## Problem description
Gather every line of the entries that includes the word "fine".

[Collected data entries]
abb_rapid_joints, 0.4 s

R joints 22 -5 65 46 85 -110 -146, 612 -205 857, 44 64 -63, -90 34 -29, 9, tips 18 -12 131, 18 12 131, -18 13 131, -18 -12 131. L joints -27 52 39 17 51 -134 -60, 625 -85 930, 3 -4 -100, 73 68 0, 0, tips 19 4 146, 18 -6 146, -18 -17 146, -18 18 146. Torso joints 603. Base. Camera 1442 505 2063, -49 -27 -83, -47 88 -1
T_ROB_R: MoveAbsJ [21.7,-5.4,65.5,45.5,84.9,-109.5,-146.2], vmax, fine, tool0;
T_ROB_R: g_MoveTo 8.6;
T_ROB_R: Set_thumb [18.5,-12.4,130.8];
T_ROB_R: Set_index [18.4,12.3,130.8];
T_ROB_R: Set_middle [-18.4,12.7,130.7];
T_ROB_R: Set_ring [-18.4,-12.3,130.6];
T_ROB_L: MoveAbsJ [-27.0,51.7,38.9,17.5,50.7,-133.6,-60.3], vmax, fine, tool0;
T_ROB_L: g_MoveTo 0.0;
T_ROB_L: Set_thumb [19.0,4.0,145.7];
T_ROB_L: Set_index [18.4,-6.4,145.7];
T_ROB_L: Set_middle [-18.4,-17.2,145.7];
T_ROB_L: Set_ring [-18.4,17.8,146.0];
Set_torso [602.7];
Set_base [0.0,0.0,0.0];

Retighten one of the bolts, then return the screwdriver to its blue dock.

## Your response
T_ROB_R: MoveAbsJ [21.7,-5.4,65.5,45.5,84.9,-109.5,-146.2], vmax, fine, tool0;
T_ROB_L: MoveAbsJ [-27.0,51.7,38.9,17.5,50.7,-133.6,-60.3], vmax, fine, tool0;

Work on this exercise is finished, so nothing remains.